Saturday, October 20, 2012

NaNo Approaches (and an excerpt from my NaNo two years ago)

Hi there.  Starting on November 1st I'm going to be participating in National Novel Writing Month for the fourth year in a row and, if all goes according to plan, winning for the fourth year in a row.  For those not in the know, NaNoWriMo is a writing challenge in which you have to write a 50,000 word novel in one month: November (boils down to 1,667 words per day).  It's a lot of fun, and I definitely recommend doing it.  There's no real prize or anything besides accomplishment, bragging rights, and discounts on writing software, and it's very casual and friendly.  The site is this way.

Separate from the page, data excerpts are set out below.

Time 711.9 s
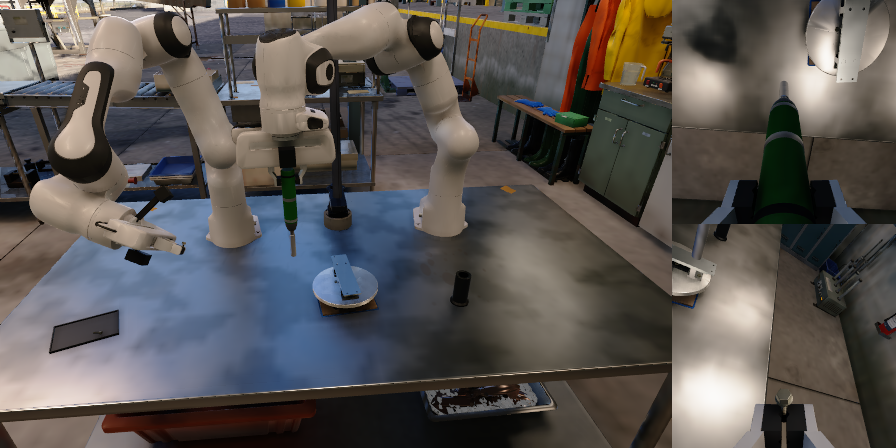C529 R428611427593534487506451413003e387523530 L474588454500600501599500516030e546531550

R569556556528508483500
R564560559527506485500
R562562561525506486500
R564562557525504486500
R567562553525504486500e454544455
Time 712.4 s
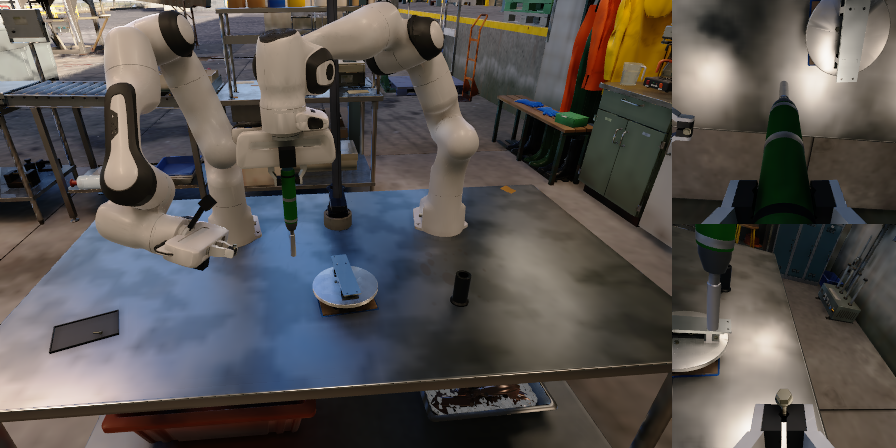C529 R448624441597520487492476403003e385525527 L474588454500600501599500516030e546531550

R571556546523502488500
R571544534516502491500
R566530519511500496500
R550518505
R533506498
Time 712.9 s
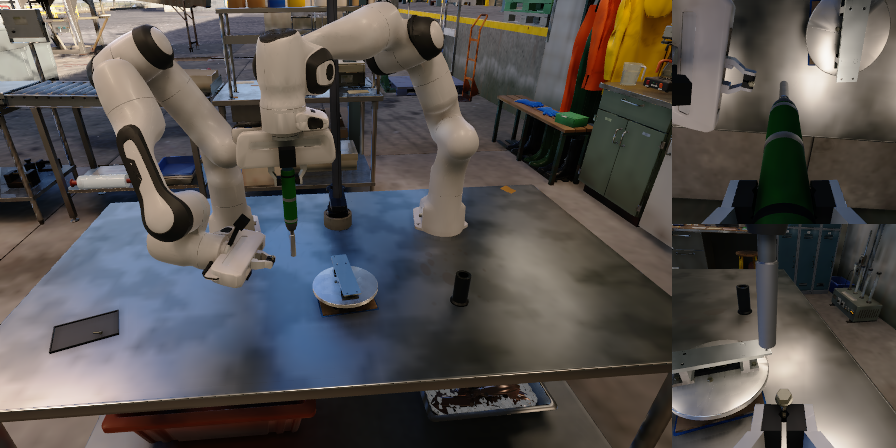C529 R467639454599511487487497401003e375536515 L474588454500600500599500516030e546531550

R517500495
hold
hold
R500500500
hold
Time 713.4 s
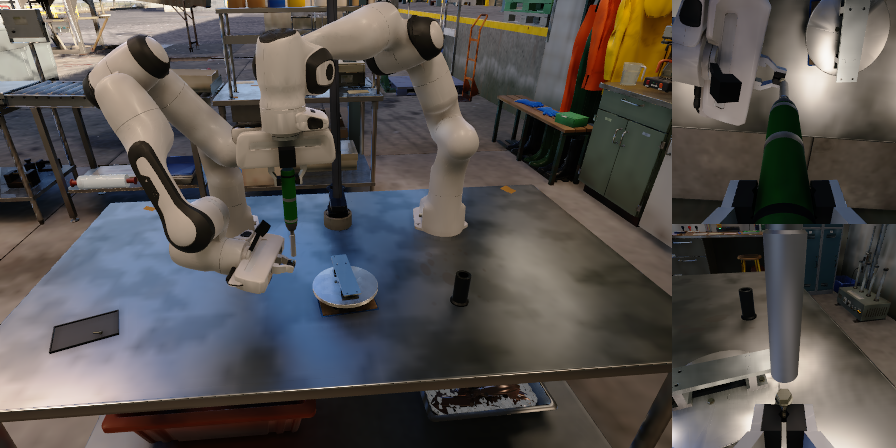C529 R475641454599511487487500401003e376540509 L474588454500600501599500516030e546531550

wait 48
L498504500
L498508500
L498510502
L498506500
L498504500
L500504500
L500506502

My novels in the past years are as follows:
-Sky: A dystopian novel that started off as kind of a rip-off of The Giver, but went in a more interesting direction once the main character left his compound and went into the outside world.
-The Devil Next Door: A comedy in which a group of devils cast out of Hell move into a Suburban neighborhood and recruit their neighbor to help them get back home.
-The Lifetree: A fantasy about a mystical forest, the conflicting races inside, and a mysterious darkness trying to overtake it.

This year, well, I know what I'm going to write but I don't want to say anything yet in case I change my mind (I already have once).  In any case, keep reading for an excerpt from The Devil Next Door, because The Lifetree isn't on my computer right now:

Jacob laid down on his bed and closed his eyes. He was surprisingly tired, even though he hadn’t done much today. Just as he began to drift off to sleep, he heard a noise. It sounded like a small creature scrambling rapidly across the floor.

Probably a mouse, Jacob thought. Just as he was about to close his eyes again, he saw a streak of red in front of him and suddenly there was a two-inch high man standing on the bed in front of Jacob’s eyes. The man was naked except for a large brown loincloth. He was extremely lanky with a long and pointed chin. His skin was bright red and there were two small red horns poking out of his bald head. His eyes flashed alternatively yellow and red.

The man chuckled and said in a high-pitched voice, “Yes, you just go keeping on sleeping.” The creature slowly crept up to Jacob and, as Jacob braced himself for whatever it was going to do to him, pinched him roughly on the cheek.

“Ow!” Jacob said as he jumped up. The little man’s eyes widened and he quickly tried to dive off the bed, but Jacob got him by the toes and lifted him up to his face.

“Uh, hello,” the creature said.

“What are you?” Jacob said, “A mutant mouse?”

“Not a what. Thank you very much! I’m a who! You may have heard of me. My name is Abaddon! I am the King Of Tormenting Locusts and Lord Of The Bottomless Pit!” Abaddon squeaked.

“Yeah, I’m scared,” Jacob said. “Look, this is a dream, right?”


“Well, since it’s a dream, what are you doing?”

“Fool!” Abaddon said. “I may destroy the world at my whim and you ask me what I am doing?


“Er, actually,” Abaddon looked down. “I got banished…”

“What’d you get banished from?”

“Where do you think? Hell!” Abaddon coughed. “Woo, that really wares out the old throat.”

Jacob shifted but kept a tight grip on the demon. “Why did you get banished?”

“Ah, well,” Abaddon said, “Satan and I had a bit of a disagreement. I got banished out here with that fool Beelzebub and a few others.”


“I never should have gone along with that stupid little plan,” Abaddon grumbled. “It obviously wasn’t going to work, I don’t know why I did it. It was just stupid! I mean seriously, who would ever believe that it would work, right? Right?!”

“Right,” Jacob said.

“And, I mean, maybe I was hoping it would work, but it obviously wouldn’t and it didn’t! And now I’m stuck in this wasteland with some idiot demon and no powers! What could possible be worse?”

Jacob looked out the window as rain began to fall. “What did you do? He said.”

It is beyond your comprehension, mortal!” Abaddon said. “Now will you please let me go?”

“Alright. No pinching me in my sleep though, okay?”

“Fine. Beelz seems to like you anyway.”

“Wait, what?” Jacob said, but Abaddon was gone.